The environment file

Global app configuration variables are stored in this file in the root of this repository. The file is a Bash script, intended to be sourced in the shell by running source environment. Some of these environment variables are made available to the deployed AWS Lambda functions and to the Terraform scripts via the EXPORT_* lists at the bottom of the file.

dcpquery/_config.py

Python runtime app configuration is centralized in this file. Some of the config values are imported from the environment. In Python, the instance of the dcpquery._config.DCPQueryConfig class is available as dcpquery.config.

Configuring logging

Python logging configuration is centralized in dcpquery.config.configure_logging(). Call this method from any entry point that loads dcpquery.

Logging verbosity is controlled through the DCPQUERY_DEBUG environment variable, set in the environment file:

  • Set DCPQUERY_DEBUG=0 to disable debugging and set the app log level to ERROR.
  • Set DCPQUERY_DEBUG=1 to change the log level to INFO and cause stack traces to appear in error responses.
  • Set DCPQUERY_DEBUG=2 to change the log level to DEBUG and cause stack traces to appear in error responses.

AWS Secrets Manager

Several configuration items, including database credentials, are saved by Terraform in the AWS Secrets Manager, and accessed by the Python app from there.

Updating the requirements

Runtime Python dependencies for the Query Service app are listed in requirements.txt.in. Test/development Python dependencies are listed in requirements-dev.txt.in. These files are compiled into pip freeze output files, which are stored in requirements.txt and requirements-dev.txt, respectively.
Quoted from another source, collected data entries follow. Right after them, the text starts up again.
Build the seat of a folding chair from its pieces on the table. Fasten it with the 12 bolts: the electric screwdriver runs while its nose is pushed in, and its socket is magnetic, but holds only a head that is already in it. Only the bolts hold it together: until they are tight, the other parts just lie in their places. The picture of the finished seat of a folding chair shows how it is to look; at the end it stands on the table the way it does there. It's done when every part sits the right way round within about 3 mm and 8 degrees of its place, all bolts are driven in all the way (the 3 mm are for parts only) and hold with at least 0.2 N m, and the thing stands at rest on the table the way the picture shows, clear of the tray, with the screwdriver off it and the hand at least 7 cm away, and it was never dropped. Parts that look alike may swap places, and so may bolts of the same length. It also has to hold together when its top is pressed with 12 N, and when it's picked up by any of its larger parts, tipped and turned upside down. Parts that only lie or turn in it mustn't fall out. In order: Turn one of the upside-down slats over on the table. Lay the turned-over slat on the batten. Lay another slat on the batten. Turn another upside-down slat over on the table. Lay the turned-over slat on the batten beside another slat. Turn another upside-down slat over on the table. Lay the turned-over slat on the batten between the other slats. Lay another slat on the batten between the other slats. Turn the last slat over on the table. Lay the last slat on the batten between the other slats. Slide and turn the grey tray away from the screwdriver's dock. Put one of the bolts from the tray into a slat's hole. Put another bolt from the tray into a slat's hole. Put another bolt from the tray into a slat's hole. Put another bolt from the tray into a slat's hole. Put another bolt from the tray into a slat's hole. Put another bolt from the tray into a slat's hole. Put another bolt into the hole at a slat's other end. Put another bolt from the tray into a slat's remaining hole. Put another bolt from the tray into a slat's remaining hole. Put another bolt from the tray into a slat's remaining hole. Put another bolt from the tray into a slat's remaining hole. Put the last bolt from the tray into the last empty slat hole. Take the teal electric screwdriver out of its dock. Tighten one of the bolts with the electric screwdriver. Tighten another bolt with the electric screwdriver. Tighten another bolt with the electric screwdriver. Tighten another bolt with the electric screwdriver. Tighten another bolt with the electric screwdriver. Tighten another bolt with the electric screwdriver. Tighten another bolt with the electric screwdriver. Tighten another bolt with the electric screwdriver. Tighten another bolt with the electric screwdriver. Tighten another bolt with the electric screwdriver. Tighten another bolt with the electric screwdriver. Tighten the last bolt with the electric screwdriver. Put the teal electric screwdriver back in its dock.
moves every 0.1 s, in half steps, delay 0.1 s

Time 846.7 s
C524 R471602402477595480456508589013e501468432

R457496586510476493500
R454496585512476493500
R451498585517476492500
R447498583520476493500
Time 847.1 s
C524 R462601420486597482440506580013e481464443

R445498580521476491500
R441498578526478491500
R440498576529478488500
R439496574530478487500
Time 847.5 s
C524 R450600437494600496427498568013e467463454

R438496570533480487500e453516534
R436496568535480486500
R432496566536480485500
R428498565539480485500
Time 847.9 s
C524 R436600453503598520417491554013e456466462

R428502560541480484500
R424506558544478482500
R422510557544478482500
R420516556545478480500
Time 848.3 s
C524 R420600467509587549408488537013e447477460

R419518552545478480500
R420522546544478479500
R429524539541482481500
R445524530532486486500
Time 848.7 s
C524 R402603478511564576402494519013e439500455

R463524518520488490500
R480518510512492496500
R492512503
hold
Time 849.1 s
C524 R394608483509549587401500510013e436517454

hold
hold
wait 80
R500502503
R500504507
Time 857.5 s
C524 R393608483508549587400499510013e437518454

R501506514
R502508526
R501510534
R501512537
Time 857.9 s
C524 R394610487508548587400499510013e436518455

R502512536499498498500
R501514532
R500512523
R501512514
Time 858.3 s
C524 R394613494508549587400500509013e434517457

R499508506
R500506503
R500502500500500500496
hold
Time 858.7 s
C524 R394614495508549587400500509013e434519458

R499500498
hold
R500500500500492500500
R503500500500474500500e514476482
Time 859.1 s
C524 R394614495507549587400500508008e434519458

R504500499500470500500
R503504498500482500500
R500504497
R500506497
To update the requirements files for the application, edit the *.in files and run make refresh-all-requirements, then commit all the requirements* file changes to version control.

Loading Test Data

To load a test dataset into the Query Service for experimenting, run make load-test-data. This script fetches and loads a small (<10 MB) set of HCA production metadata.

Deployment

The Query Service requires AWS to deploy. It uses several AWS services, including Lambda, S3, API Gateway, SQS, ACM, and Route53. To set up the deployment, first ensure that your AWS credentials are configured by installing the AWS CLI and running aws configure or setting the AWS environment variables.

The Query Service uses Terraform to manage the deployment process. Before deploying, edit the environment file to set essential variables to control the deployment:

  • STAGE - Application deployment stage (such as dev, staging or production)
  • APP_NAME - The name that the query service will use to refer to itself
  • API_DOMAIN_NAME - The domain name that the query service will register for itself using Route 53 and API Gateway. Before continuing, ensure that a certificate for this domain name is available (in VERIFIED state) in the AWS Certificate Manager.
  • API_DNS_ZONE - The name of a Route 53 zone that must be present in your AWS account, with a registered domain pointing to it. You can set up both at https://console.aws.amazon.com/route53/.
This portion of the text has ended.